What progress has Bennett's government made after 6 months?

POLITICAL AFFAIRS: At the government’s half-year mark, its progress and achievements are in dispute.

 PRIME MINISTER Naftali Bennett sits in pandemic-mandated isolation in the Knesset this week, after returning from the UAE. (photo credit: MARC ISRAEL SELLEM/THE JERUSALEM POST)
PRIME MINISTER Naftali Bennett sits in pandemic-mandated isolation in the Knesset this week, after returning from the UAE.
(photo credit: MARC ISRAEL SELLEM/THE JERUSALEM POST)

There were two legislators who were filmed running as fast as they could to vote in the Knesset plenum this week, amid massive manufactured drama.

The first was opposition leader Benjamin Netanyahu, who posted a video of himself on social media on his way to vote at 10:30 p.m. late Monday night that was set to the song “Eye of the Tiger.” Netanyahu, 72, was trying to prove the opposition’s determination to defeat the coalition at a time when its majority had fallen to a razor thin 60-59, due to Yamina MK Shirley Pinto giving birth.

The second was Pinto, who raced to the Knesset plenum with her six-day-old daughter in tow on Wednesday afternoon to vote and to give the opposition a guilt trip for not pairing off with her to let her stay home. Pinto, 32, was trying to prevent the coalition from losing, despite rebellions of independently minded MKs Abir Kara and Waleed Taha.

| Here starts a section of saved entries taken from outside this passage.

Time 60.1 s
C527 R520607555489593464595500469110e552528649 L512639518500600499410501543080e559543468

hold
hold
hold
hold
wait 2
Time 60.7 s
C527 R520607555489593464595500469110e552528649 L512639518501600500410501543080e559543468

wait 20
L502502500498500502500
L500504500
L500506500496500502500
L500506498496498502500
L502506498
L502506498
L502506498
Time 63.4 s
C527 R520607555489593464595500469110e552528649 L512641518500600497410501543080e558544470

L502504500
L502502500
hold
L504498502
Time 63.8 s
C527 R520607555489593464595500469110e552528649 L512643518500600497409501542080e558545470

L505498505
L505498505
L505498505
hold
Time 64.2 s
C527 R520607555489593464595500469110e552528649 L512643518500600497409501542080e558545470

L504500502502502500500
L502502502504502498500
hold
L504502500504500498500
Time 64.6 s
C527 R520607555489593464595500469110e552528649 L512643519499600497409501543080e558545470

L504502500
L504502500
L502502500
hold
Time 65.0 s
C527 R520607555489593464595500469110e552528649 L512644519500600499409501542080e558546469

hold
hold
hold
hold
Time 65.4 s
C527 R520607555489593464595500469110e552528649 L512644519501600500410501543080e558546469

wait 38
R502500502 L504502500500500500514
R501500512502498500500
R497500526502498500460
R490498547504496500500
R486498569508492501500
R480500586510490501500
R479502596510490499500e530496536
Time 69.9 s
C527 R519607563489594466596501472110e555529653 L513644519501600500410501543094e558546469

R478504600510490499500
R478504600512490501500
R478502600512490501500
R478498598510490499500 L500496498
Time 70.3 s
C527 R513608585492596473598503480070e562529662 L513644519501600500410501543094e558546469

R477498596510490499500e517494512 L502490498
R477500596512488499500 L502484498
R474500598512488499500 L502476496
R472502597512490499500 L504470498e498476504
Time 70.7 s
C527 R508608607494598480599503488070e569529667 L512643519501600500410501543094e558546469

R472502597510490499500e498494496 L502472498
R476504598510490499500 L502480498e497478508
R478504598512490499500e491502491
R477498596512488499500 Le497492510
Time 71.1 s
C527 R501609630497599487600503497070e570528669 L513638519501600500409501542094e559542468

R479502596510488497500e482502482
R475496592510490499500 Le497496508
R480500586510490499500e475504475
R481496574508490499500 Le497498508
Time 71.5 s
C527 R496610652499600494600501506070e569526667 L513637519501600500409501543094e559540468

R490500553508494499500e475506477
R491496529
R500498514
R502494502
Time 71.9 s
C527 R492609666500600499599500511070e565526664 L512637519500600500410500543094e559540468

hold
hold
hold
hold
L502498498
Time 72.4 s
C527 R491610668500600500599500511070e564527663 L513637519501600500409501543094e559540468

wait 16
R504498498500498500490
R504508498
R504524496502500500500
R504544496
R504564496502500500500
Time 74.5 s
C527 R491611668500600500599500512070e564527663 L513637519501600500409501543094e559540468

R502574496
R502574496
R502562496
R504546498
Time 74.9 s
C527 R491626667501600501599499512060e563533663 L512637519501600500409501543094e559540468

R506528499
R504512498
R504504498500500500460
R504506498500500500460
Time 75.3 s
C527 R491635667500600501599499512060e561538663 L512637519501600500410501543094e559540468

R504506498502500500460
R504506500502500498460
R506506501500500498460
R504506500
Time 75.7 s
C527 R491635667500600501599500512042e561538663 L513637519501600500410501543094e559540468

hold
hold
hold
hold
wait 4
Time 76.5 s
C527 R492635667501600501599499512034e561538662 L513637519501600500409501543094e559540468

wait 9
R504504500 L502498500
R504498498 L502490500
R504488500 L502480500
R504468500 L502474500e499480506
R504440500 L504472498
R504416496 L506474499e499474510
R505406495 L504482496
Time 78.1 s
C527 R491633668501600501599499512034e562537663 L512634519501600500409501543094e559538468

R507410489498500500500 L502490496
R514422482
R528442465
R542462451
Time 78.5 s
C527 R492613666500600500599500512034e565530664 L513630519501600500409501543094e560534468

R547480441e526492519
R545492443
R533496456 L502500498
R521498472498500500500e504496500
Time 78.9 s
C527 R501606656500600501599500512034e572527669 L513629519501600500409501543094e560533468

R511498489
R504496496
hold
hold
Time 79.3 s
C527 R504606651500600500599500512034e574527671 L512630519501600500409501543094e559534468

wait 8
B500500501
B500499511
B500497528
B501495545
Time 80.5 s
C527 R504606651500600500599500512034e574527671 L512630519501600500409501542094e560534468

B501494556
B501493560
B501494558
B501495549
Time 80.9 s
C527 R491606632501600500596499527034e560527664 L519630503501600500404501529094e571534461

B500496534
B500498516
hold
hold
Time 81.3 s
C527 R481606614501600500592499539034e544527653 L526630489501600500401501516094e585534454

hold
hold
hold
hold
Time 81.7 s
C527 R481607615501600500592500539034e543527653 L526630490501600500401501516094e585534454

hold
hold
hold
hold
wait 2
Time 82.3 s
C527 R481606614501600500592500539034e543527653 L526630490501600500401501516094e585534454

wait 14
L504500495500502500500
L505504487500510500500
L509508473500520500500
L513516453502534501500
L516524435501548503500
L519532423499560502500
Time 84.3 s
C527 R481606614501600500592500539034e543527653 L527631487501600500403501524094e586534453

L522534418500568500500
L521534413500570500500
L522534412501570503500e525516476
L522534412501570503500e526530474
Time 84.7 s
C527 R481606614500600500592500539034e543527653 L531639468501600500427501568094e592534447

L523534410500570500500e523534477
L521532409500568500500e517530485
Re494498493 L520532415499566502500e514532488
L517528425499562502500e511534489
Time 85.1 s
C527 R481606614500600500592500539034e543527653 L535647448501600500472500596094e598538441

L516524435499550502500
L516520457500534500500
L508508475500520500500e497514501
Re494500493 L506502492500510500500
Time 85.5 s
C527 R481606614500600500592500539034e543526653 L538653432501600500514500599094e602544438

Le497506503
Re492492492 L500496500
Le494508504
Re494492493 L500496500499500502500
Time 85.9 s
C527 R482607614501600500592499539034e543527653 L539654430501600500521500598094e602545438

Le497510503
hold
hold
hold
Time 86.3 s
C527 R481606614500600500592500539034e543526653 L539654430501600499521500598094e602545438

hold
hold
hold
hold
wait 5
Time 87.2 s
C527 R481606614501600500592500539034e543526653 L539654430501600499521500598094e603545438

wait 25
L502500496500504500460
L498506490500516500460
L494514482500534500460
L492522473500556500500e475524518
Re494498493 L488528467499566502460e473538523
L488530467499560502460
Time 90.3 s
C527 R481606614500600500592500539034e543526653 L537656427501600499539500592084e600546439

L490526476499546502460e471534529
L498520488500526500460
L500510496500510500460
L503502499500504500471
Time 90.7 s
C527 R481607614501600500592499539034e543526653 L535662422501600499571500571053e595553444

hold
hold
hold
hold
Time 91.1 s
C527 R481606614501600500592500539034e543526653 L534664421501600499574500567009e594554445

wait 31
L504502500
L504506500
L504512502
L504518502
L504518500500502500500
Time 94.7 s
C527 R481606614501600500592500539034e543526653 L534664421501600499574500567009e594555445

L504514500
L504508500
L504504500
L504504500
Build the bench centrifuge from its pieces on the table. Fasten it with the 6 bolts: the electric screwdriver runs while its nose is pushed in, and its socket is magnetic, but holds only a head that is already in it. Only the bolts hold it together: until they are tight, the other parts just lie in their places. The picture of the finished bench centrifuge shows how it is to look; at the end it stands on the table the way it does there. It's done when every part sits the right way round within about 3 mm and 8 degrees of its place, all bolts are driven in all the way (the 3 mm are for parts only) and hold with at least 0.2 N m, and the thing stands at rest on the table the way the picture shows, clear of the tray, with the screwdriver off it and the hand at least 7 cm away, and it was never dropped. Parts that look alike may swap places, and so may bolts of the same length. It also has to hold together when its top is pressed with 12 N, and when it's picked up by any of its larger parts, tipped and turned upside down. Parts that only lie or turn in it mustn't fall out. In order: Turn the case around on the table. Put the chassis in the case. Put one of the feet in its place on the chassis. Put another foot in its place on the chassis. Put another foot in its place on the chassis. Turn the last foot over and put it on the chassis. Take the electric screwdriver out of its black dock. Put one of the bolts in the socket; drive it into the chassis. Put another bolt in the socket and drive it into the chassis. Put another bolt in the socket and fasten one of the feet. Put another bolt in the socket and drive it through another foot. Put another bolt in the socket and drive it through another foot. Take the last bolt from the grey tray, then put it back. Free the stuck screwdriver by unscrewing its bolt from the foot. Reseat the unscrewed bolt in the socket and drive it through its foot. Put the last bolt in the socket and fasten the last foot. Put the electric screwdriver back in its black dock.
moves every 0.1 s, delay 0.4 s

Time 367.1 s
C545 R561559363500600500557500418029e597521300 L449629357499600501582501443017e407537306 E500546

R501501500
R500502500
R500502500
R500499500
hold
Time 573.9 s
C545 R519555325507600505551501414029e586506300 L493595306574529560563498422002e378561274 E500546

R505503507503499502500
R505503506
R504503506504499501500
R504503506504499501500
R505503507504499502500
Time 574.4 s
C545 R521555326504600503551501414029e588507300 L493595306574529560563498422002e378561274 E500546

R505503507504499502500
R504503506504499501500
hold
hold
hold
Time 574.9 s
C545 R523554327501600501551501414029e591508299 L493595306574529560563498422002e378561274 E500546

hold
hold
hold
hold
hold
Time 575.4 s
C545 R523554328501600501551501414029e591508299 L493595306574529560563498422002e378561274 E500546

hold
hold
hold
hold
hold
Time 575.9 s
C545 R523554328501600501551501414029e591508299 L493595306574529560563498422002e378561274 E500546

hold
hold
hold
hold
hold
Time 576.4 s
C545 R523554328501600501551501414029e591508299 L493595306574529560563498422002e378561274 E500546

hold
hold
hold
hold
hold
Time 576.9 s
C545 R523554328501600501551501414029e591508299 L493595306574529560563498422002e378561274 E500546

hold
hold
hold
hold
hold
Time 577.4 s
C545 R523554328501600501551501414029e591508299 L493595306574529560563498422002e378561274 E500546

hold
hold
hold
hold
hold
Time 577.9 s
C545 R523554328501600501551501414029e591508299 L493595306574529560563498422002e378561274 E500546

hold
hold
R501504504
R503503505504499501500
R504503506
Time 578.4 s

What the sprints of the Knesset’s youngest MK and its third oldest (behind Bennie Begin and Ya’acov Litzman) had in common besides their drama was that they were completely and utterly unnecessary. Neither vote was for a controversial bill in its final readings that would come even close to changing Israel irrevocably.

The bill Netanyahu ran to stop would set new safety precautions for the Defense Ministry’s monitoring of the manufacturing of explosives. The bill Pinto hurried to halt would require contractors to install solar panels in urban rebuilding (pinui-binui) projects.

 Yamina MK Shirly Pinto arrives at the Knesset plenum with her baby six days after giving birth, December 15, 2021. (credit: NOAM MOSKOVITZ/KNESSET)
Yamina MK Shirly Pinto arrives at the Knesset plenum with her baby six days after giving birth, December 15, 2021. (credit: NOAM MOSKOVITZ/KNESSET)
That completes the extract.